農耕を守る村里近くの山岳は水源地としての性格を持っていた。ここには水分の神が祀られることが多かった。村はずれにある里山は、村人たちの墓所でもあった。陵墓を「山陵」、棺を「ヤマオケ」、葬列の出発を「山行き」といっていることは、このことを示している。こうしたことから、山は祖霊の住む他界とも考えられ、一般に山中他界観といわれている

 しげきと真千子は、そんな土地に根ざした伝統を生きてはいない。しかし、しげきの妻の墓参りに出かけた二人が、車のトラブルに見舞われ、森を彷徨い続けるとき、彼らは自分の肌と心で他界を感じ取っていく。
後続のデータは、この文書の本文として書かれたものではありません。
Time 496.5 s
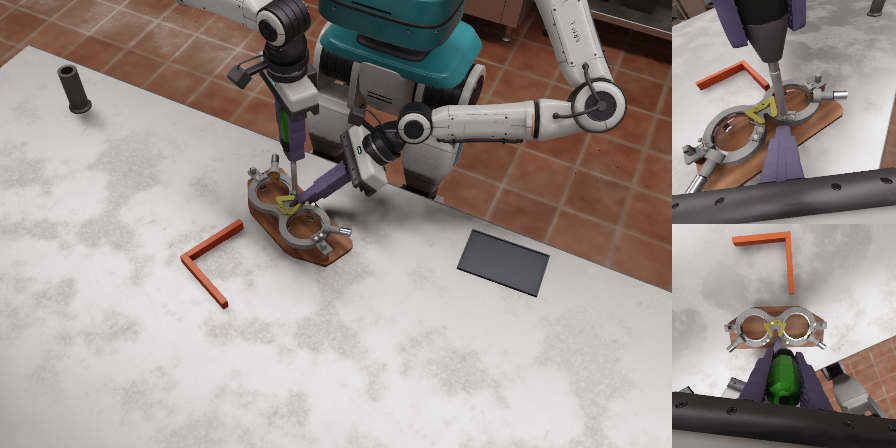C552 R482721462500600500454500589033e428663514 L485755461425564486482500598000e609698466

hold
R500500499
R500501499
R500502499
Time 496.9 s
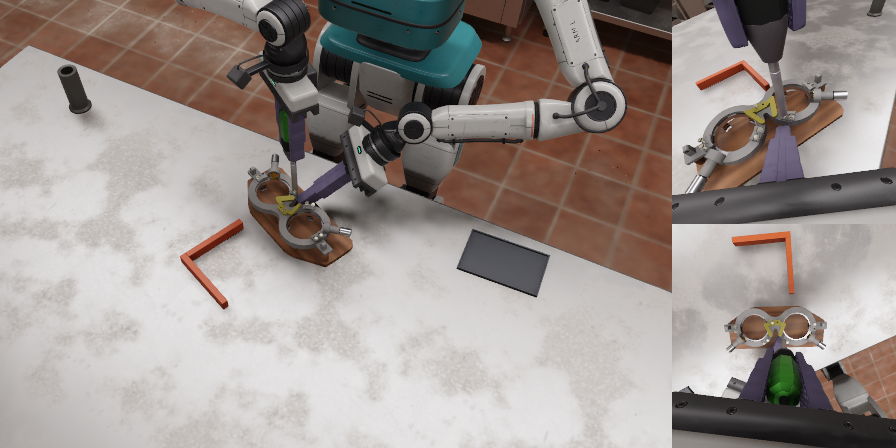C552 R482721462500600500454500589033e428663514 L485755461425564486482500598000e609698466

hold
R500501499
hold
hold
 森のなかでは、介護するものとされるものという立場も剥ぎ取られる。しげきは、雨で増水しかけた浅瀬をひとりで渡ろうとする。真千子は彼を止めようとするものの、身体が動かなくなり、激しく泣き叫びだす。それは、彼女のなかでその状況が、子供を失ったときの体験と結びついているからだろう。亡妻のことだけを想ってきたしげきは、そんな真千子に自分と同じ喪失の痛みを見出す。そして、彼らの心と身体は、死を媒介として生に目覚めていく。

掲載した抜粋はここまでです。